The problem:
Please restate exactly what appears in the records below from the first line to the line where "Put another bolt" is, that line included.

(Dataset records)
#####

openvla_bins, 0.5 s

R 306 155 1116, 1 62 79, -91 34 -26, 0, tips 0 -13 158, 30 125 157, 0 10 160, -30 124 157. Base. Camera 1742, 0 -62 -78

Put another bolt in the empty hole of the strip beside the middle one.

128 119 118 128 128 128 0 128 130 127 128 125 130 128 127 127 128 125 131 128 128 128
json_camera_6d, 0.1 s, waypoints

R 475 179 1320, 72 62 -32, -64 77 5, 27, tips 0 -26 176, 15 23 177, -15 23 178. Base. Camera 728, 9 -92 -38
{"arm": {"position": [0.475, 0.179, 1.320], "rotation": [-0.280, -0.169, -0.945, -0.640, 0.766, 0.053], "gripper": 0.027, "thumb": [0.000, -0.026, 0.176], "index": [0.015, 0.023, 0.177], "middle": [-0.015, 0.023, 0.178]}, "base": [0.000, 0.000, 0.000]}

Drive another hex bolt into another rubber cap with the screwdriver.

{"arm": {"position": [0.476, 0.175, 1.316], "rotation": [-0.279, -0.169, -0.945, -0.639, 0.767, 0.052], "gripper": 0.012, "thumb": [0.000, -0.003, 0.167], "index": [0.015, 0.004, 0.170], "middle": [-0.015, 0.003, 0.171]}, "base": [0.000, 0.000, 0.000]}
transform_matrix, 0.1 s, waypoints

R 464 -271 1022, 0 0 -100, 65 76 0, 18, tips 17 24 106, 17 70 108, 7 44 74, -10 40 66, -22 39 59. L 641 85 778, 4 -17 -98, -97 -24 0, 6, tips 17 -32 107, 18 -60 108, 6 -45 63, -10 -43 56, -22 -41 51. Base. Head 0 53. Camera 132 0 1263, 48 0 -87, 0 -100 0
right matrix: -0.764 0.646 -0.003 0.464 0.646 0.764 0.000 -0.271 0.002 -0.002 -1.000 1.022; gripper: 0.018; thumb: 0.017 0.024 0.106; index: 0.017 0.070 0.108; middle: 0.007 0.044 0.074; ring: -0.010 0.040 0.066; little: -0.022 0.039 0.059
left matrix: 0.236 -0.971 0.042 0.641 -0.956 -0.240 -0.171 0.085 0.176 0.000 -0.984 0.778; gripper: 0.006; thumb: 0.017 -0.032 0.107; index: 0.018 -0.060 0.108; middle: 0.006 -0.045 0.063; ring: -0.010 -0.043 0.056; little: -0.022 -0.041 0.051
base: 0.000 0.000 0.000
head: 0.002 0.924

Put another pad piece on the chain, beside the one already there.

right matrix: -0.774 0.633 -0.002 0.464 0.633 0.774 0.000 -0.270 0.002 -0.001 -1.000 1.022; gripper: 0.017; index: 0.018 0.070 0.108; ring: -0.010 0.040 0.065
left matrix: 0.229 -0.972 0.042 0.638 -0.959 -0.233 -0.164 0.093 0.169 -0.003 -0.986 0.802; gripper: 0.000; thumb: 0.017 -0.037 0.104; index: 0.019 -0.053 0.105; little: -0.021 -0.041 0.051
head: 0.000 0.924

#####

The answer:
openvla_bins, 0.5 s

R 306 155 1116, 1 62 79, -91 34 -26, 0, tips 0 -13 158, 30 125 157, 0 10 160, -30 124 157. Base. Camera 1742, 0 -62 -78

Put another bolt in the empty hole of the strip beside the middle one.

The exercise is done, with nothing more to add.